James Doe's Quest for Hastert Hush-Money Can Continue, Judge Rules

James Doe's quest to collect the remainder of his $3.5 million hush-money from disgraced former House Speaker Dennis Hastert can continue in court, a judge ruled Tuesday.

Judge Robert Pilmer denied a motion from Hastert's lawyers to dismiss the breach-of-contract lawsuit. The next court hearing was set for January 18.

Attorneys for one of Hastert's victim's, known as James Doe, claimed Hastert was the first to reveal the existence of the alleged arrangement and said Hastert was trying to get out of paying the remainder of the deal "on a technicality."

“Mr. Hastert has publically admitted he entered into this contract. He's never denied it. In fact, he public admitted it in open court," attorney Kristi Browne said. “My client gave up…his right to sell his story, speak about it publicly, gave up his right to speak to anybody about what happened to him and that is substantial consideration for this motion.” 

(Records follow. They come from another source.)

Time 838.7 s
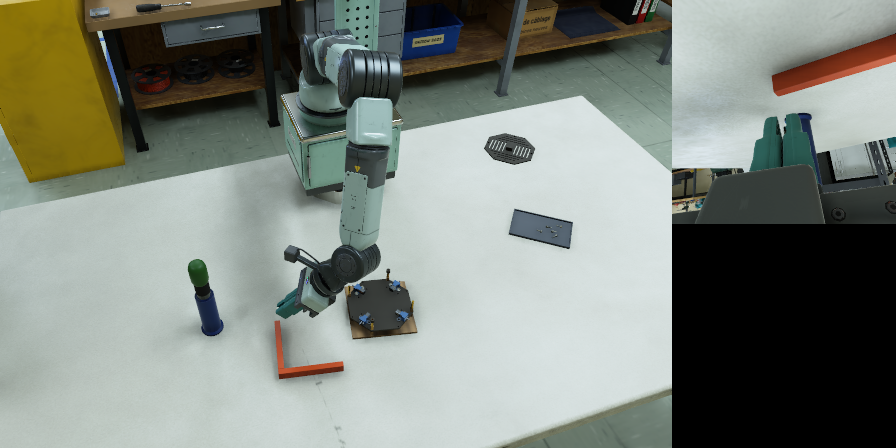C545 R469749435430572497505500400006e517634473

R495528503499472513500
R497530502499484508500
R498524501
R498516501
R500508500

Meanwhile, Hastert's attorney argued James Doe, also referred to as "Individual A," "breached that obligation when he disclosed not only the agreement but the subject matter of the agreement." 

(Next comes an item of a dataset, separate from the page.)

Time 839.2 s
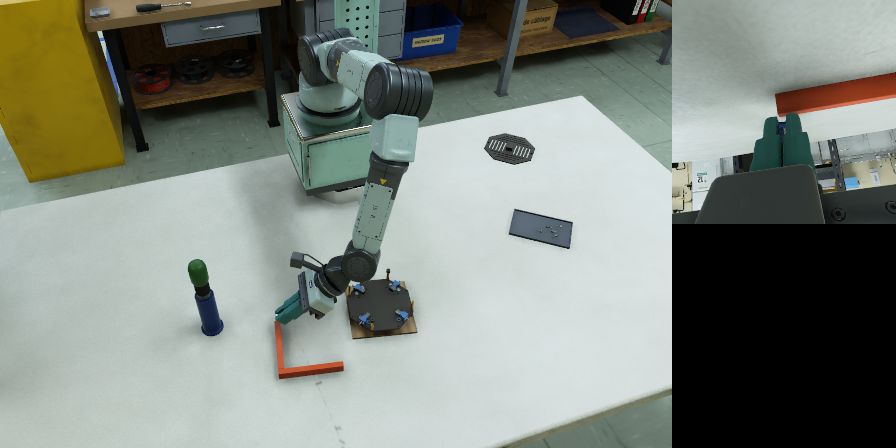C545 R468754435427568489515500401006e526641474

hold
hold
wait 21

In his lawsuit, James Doe said that it was not his fault that a hush-money deal fell apart when Hastert’s bank withdrawals caught the attention of the FBI.

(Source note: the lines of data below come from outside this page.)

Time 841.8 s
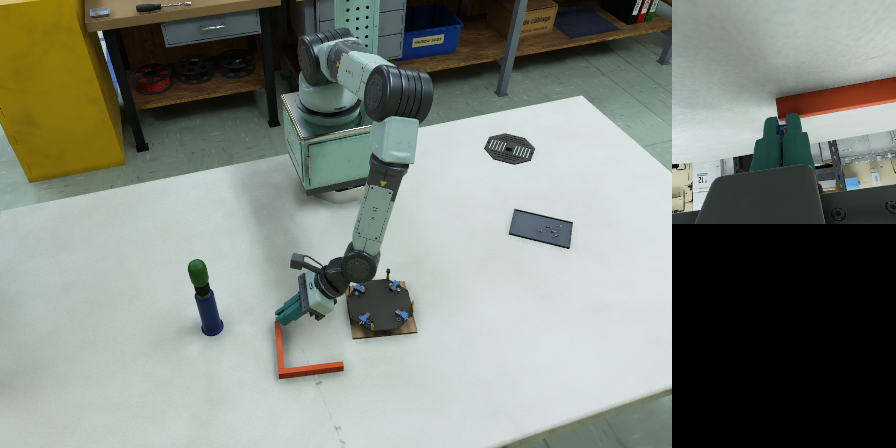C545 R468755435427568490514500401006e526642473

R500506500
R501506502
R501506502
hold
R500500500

“Hastert did not deny the abuse,” the man’s attorney, Kristi Browne wrote in the motion, filed in Kendall County Court. “Hastert admitted his wrongdoing and agreed to compensate Plaintiff.” 

The former Speaker and his now-adult victim had entered into a verbal pact where Hastert was to pay the man $3.5 million dollars. But the payments stopped after $1.7 million, when banking officials became alarmed at the frequency of the former Speaker’s withdrawals. Hastert pled guilty to a crime known as “structuring”, making withdrawals of less than $10,000 to avoid being detected by federal regulators.

“The plaintiff requested that Hastert consult an attorney, to ensure their agreement could be legally executed, but Hastert declined, promising to pay every last dollar of their agreed monetary settlement,” Browne wrote. “The banking issue was brought to Hastert’s attention, but to preclude further scrutiny, Hastert chose to make more overt violations of the banking laws he was warned about.”

In a motion seeking dismissal of the case, Hastert’s lawyer argued that the man has no further claim, because the statue of limitation had expired. But Doe, known previously in Hastert’s criminal case as “Individual A”, rejected that argument, at one point comparing the case to a parent who must make good on paternity to an illegitimate child. 

“Hastert has an ongoing moral obligation to any child victim for any harm his conduct caused,” the motion states. “Was the confidentiality provision of the parties’ agreement worth $3.5 million? Hastert certainly thought so.”

Hastert's attorney also argued that the lawsuit should be dismissed because Doe violated the confidentiality agreement when he spoke to federal authorities, citing a breach-of-contract.

Hastert is serving a 15-month sentence at a Federal prison in Rochester, Minnesota.